LLM grader results include cost metadata in grade.metadata.judgeCost. The console reporter aggregates and displays total judge cost per run. Cost data flows from the JudgeResponse.cost and JudgeResponse.tokenUsage fields you return from your judge function.

When tuning judge criteria, you don’t need to re-run your target.
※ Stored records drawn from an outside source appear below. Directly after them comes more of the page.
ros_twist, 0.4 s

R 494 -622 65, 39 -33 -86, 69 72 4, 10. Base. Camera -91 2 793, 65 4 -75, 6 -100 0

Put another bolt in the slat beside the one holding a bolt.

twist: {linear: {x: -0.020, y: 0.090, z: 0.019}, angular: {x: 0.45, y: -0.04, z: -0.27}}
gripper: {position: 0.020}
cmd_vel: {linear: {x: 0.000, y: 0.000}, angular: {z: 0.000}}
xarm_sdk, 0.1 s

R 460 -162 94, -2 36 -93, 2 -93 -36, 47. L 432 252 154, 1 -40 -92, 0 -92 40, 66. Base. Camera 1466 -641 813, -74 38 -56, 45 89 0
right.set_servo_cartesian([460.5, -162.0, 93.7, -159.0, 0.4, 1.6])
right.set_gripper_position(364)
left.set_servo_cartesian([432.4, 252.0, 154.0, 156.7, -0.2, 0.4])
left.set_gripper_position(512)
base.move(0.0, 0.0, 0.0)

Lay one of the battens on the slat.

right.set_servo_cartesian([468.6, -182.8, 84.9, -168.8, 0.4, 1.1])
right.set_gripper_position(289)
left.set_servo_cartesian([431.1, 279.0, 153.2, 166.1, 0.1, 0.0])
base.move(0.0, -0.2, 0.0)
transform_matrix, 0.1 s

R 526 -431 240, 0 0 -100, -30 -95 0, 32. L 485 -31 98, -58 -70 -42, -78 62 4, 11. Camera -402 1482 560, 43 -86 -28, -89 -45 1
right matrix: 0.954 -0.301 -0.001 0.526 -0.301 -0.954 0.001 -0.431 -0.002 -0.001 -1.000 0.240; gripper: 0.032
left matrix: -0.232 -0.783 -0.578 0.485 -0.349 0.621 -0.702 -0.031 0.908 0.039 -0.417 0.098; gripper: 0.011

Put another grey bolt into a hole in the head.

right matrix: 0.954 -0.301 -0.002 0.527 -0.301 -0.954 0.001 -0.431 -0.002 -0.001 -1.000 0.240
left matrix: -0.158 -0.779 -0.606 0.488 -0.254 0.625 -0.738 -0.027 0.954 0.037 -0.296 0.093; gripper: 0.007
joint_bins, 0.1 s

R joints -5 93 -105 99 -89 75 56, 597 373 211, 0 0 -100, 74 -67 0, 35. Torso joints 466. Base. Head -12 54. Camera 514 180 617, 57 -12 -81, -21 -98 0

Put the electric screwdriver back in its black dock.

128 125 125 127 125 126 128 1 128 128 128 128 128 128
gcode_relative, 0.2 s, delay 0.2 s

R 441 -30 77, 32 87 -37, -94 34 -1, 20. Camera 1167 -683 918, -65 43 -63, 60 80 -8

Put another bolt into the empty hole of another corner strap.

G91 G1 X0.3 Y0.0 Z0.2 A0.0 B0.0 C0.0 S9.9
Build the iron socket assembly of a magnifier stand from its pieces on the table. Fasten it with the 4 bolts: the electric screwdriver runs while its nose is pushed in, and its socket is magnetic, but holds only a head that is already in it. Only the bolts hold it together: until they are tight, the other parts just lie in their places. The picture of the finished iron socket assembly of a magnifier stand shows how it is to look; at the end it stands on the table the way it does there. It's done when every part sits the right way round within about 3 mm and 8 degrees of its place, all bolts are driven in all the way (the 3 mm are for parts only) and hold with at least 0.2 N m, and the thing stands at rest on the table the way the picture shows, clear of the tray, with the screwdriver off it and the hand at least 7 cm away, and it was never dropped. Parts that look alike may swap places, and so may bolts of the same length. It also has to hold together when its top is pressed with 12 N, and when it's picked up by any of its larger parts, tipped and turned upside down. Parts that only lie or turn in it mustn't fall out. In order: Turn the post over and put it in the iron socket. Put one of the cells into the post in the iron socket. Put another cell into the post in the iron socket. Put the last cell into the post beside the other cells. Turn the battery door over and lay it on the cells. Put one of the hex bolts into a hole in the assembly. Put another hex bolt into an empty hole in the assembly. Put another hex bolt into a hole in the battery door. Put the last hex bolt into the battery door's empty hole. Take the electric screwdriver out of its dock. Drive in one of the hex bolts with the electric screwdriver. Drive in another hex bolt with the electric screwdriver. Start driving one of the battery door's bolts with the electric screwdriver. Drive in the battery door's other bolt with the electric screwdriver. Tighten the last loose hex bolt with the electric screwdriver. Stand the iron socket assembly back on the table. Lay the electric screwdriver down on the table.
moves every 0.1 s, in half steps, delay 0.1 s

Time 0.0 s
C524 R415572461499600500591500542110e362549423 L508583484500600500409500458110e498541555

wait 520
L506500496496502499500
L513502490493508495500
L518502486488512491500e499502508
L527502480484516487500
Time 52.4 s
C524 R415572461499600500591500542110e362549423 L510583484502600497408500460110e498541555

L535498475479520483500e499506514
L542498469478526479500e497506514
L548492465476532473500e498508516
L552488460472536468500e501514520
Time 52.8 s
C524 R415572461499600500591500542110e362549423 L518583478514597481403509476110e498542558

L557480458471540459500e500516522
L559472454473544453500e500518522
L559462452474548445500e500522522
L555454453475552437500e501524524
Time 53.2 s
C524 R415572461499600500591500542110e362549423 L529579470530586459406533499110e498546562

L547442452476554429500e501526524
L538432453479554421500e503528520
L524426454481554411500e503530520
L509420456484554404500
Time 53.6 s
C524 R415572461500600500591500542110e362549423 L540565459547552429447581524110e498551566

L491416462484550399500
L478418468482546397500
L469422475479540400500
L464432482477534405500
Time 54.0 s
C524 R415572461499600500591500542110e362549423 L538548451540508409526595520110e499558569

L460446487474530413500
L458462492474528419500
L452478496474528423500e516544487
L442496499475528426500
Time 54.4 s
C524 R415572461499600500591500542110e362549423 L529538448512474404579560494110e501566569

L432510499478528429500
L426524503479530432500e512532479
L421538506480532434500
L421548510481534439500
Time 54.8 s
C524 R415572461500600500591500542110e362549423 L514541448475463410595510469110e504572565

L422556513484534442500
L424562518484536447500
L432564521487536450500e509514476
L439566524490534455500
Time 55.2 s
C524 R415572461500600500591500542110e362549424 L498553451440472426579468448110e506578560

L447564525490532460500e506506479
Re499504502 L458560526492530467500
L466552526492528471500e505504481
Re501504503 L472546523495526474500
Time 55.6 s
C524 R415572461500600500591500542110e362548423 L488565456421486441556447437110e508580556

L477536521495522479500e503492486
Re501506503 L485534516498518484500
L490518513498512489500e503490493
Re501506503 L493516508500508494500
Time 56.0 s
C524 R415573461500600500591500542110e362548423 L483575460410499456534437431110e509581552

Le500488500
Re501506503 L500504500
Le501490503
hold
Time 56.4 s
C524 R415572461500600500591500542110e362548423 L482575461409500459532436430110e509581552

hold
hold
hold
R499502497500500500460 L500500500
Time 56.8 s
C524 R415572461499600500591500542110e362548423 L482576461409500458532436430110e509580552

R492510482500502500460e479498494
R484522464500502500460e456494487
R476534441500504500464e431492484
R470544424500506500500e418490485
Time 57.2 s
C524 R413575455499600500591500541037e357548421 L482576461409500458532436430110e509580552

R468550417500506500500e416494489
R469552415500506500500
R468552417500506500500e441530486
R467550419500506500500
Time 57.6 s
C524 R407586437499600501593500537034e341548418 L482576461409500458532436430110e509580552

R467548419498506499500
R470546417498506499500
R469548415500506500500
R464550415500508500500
Judge-only mode re-grades a previous run:

Terminal window
# Run initially
agent-eval-kit run --suite=smoke
# List runs to find the ID
agent-eval-kit list
# Re-grade with updated graders
agent-eval-kit run --mode=judge-only --run-id=<run-id> --suite=smoke

This reuses the target outputs from the previous run and applies your current graders to them.

The built-in judge prompt includes rules to mitigate common LLM judge biases:

  • No length bias — longer responses are not automatically scored higher
  • Chain-of-thought enforced — reasoning before scoring
  • Structured JSON response format — prevents ambiguous parsing

The judge response parser has a 3-layer fallback: strict JSON, markdown code block extraction, and text pattern matching (Score: N).